Sekjen Kemenperin Akui Industri Petrokimia Sumbang Defisit Neraca Dagang Terbesar
 
                 
                PADANG, iNews.id - Kementerian Perindustrian (Kemenperin) mencatat industri petrokimia menjadi kontributor terbesar pada defisit neraca perdagangan Indonesia. Pasalnya, industri ini belum mandiri di mana bahan bakunya masih mengandalkan impor dari luar negeri.
Sekretaris Jenderal Kemenperin Achmad Sigit Dwiwahjono mengatakan, industri ini tercatat mengimpor bahan petrokimia sebesar 20 miliar dolar Amerika Serikat (AS) atau Rp282,88 triliun setiap tahunnya. Hal ini sangat disayangkan mengingat industri petrokimia di Indonesia sudah lengkap.
 
                                "Industri petrokimia yang menjadi pendorong defisit besar pada neraca perdagangan internasional kita karena banyak impor dari barang petrokimia," ujarnya di Hotel Mercure, Padang, Selasa (8/10/2019).
Angka tersebut menunjukkan bahan petrokimia dan kimia menjadi 30 persen dari total barang impor nasional. Hal ini sama besarnya dengan barang modal dan barang konsumsi yang masing-masing sebesar 30 persen.

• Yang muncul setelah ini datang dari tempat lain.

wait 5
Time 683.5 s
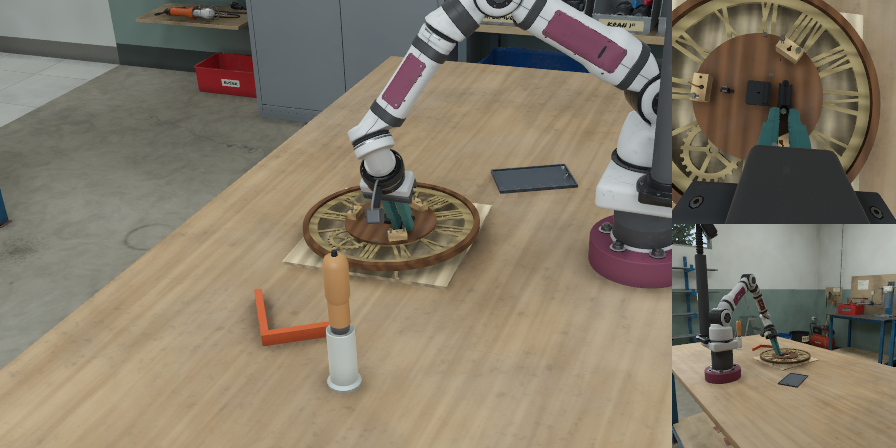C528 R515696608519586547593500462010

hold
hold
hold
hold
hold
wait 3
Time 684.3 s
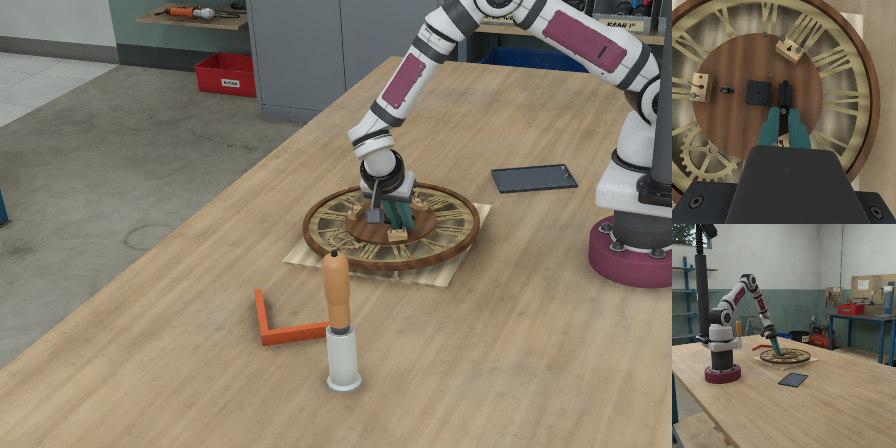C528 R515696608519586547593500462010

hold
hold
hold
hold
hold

Kendati demikian, sejak tahun 1998 industri petrokimia tidak mendapatkan investasi yang besar. Oleh karenanya, Kemenperin saat ini memprioritaskan industri petrokimia, misalnya dengan mendorong inovasi terhadap substitusi bahan kimia dari hulu.
"Ini kalau kita lakukan akan punya nilai tambah yang cukup besar sehingga bisa mendorong pertumbuhan ekonomi. Tanpa ini sulit bagi kita untuk kita capai," kata dia.

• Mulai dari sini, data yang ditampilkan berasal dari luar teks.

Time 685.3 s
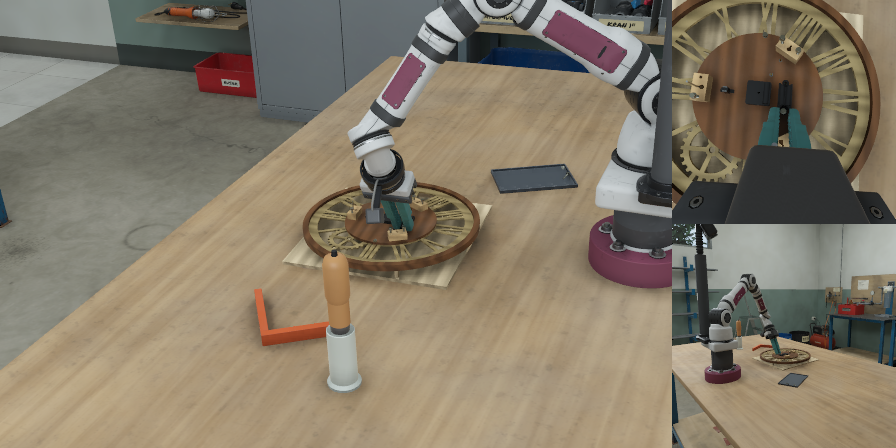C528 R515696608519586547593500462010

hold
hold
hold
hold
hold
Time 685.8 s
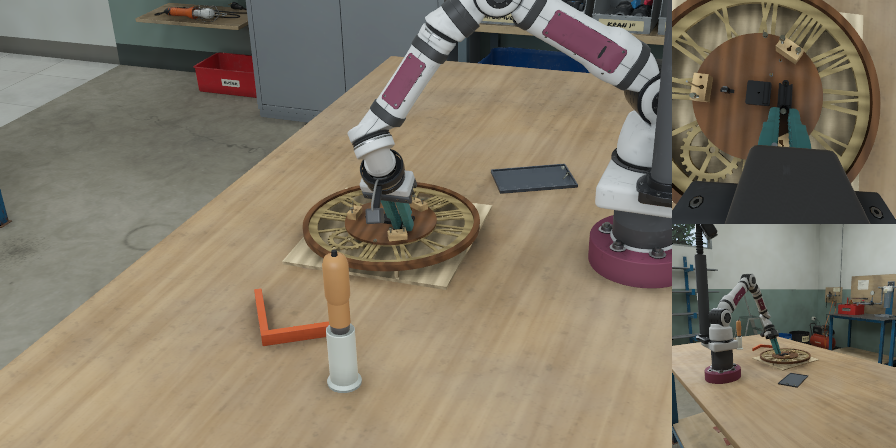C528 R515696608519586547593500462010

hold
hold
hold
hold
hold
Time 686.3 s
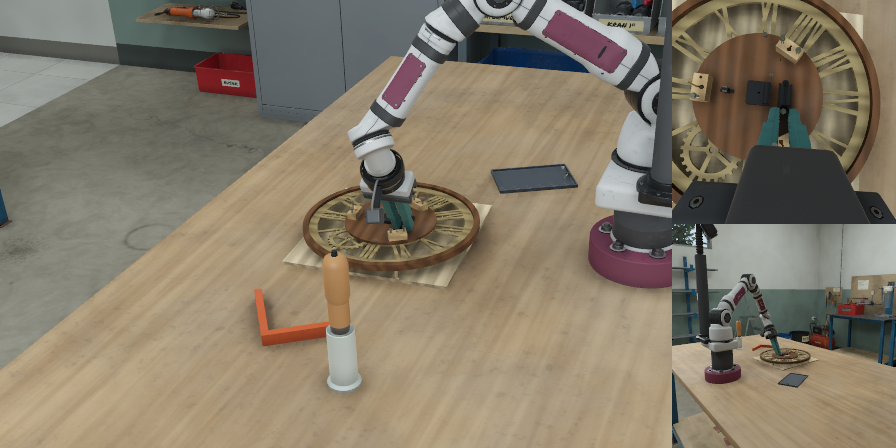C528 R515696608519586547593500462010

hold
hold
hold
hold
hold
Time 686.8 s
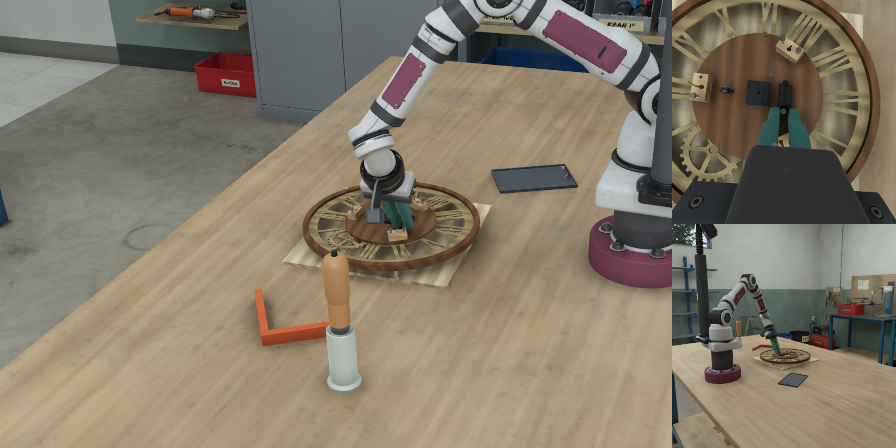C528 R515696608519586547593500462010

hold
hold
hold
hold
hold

Selain itu, Kemenperin juga akan fokus mendorong investasi dalam sektor tersebut. Apalagi dengan adanya perkembangan industri 4.0 yang bisa mempercepat perkembangan industri dengan bantuan teknologi.
"Tanpa ini sulit bagi kita untuk kita capai, tentunya industri 4.0 memegang peranan penting, investasi yang baru yang kita promosikan kita harapkan aplikasikan 4.0 pada industri lainnya. Sehingga apabila diaplikasikan bisa meningkatkan efisiensi dan produktivitas industri," tutur dia.